The woman squinted at the photo then her eyes darted to me. “She’s your sister?”

“How did you know that?”

“Because of the resemblance. But she carries her beauty on a silver platter, and you wear it casually.”

I blinked, not sure if it was a compliment. “So have you seen her?”

“Are you asking around on behalf of Five-Leaf Clover?”

“Will my answer change yours?”

She tilted her head and regarded me for a long time. Then she gave a shrug. “Not really. Just promise I won’t get in trouble.”

“You won’t.” I said it as if my word had any impact on Lorcan or his gang, when it hadn’t and wouldn’t.

“She was in here once, but she told me she wouldn’t be back once she found a modeling job or a rich man who paid for new designer clothes.”

I grimaced. So Imogen was really looking for a sponsor, and Sodom, as I learned firsthand, was the place for that.

“She didn’t come back, so I assume it’s the latter in the case.”
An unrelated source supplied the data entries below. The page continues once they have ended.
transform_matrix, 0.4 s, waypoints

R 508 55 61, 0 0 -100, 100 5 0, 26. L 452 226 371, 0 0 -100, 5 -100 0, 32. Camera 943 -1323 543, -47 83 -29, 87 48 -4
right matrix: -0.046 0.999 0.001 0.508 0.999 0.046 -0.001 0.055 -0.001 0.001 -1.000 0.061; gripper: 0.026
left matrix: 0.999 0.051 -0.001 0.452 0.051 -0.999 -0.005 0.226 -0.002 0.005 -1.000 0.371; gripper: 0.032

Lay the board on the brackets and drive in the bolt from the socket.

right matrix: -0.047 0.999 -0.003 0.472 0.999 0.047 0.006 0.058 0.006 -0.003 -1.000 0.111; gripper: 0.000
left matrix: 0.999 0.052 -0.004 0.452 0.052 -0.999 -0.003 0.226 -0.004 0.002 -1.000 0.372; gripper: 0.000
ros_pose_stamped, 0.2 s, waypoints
“Why not the former?” I asked sharply, not liking how the woman shoved Imogen in a certain box, even if it was the right one.
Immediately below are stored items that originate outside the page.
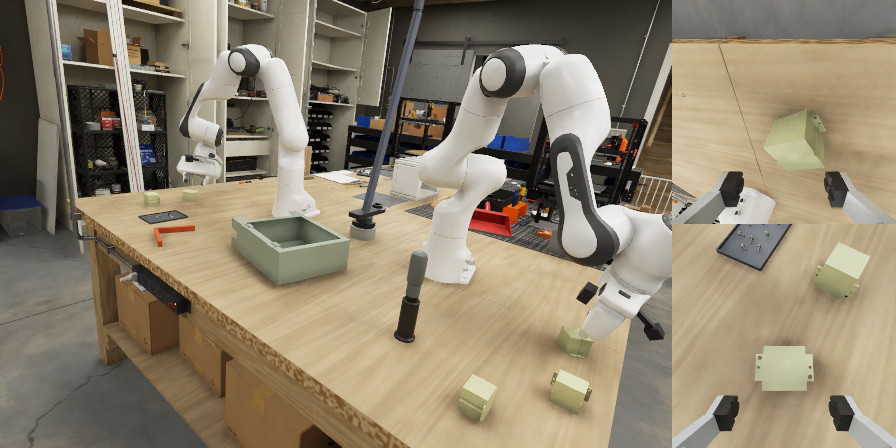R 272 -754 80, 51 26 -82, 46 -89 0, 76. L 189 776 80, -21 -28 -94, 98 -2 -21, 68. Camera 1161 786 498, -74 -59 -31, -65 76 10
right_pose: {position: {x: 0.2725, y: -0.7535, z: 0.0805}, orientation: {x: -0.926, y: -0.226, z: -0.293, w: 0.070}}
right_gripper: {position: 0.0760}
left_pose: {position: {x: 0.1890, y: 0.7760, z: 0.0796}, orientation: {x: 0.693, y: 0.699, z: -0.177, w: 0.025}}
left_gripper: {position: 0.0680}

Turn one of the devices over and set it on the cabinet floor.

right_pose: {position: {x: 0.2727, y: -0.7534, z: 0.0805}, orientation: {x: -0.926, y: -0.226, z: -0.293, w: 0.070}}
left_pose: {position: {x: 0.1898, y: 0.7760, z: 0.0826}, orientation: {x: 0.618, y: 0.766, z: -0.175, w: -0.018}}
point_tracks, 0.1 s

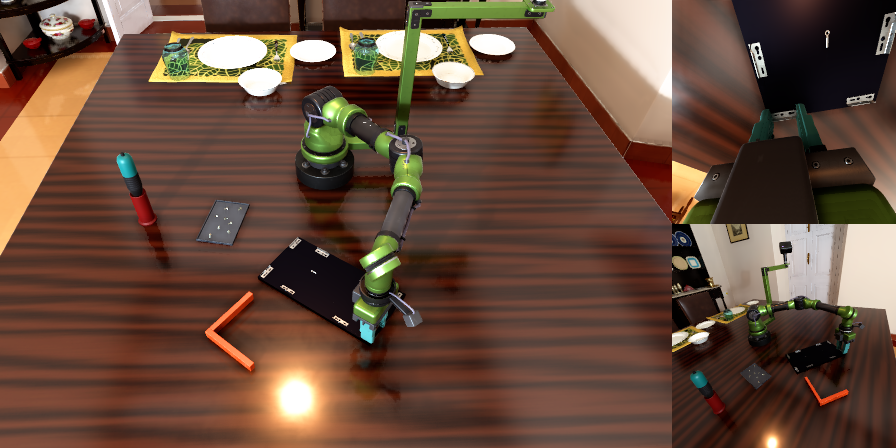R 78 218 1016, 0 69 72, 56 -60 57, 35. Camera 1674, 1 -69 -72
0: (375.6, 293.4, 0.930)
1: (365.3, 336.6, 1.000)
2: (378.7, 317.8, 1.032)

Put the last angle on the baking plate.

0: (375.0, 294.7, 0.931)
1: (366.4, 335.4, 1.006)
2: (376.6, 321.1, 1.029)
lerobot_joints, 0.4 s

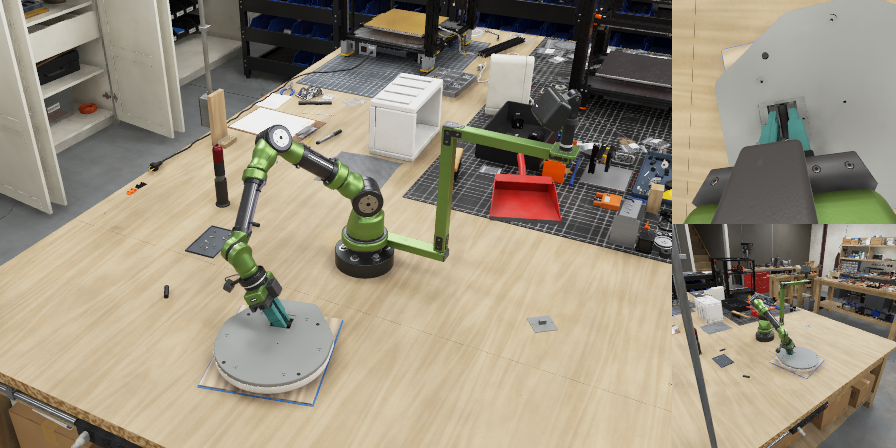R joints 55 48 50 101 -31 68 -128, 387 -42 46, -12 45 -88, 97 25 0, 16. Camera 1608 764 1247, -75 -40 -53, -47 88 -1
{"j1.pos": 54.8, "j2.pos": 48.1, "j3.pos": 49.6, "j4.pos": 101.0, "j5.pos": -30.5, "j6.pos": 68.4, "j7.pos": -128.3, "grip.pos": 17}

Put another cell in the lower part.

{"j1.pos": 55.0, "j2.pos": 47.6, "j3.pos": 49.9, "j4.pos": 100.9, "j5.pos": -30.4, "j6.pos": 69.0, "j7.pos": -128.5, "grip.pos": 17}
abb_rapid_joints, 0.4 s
She raised her palms. “This is New York. The streets are filled with pretty girls trying to make it. Some are prettier than your sister, some are more ruthless and some have the better contacts.”

I nodded because it’s what I’d told Imogen, but she’d been so full of hope and conviction. I admired her for it, for her absolute belief in herself but not her ruthlessness to get there. I sighed. “Thank you.”

I left without buying anything. Somehow it would have felt strange to keep shopping after our conversation. I went to another boutique, not uber chic, but with newer and definitely pricier items than what I usually bought. Imogen had been here too but as with the first shop, she hadn’t been seen in weeks.

After purchasing two dresses, a skirt and a blouse, I continued through the neighborhood. The area was full of Irish pubs—most of them tourist traps like Temple Bar in Dublin—but some were inviting enough that I would have loved to go in and have a pint, or pop into some shops with Irish names. It reminded me of home but it wasn’t. The scent was different, more city-like, even though Dublin was a big city in its own right. Here, the atmosphere was more erratic, people just passing each other by, while in Dublin people would actually have a chat and a drink together.

I wasn’t sure how long it would take me to find my sister, but once I did, I’d return to Dublin. Nothing would stop me, not even Lorcan and our doomed bond.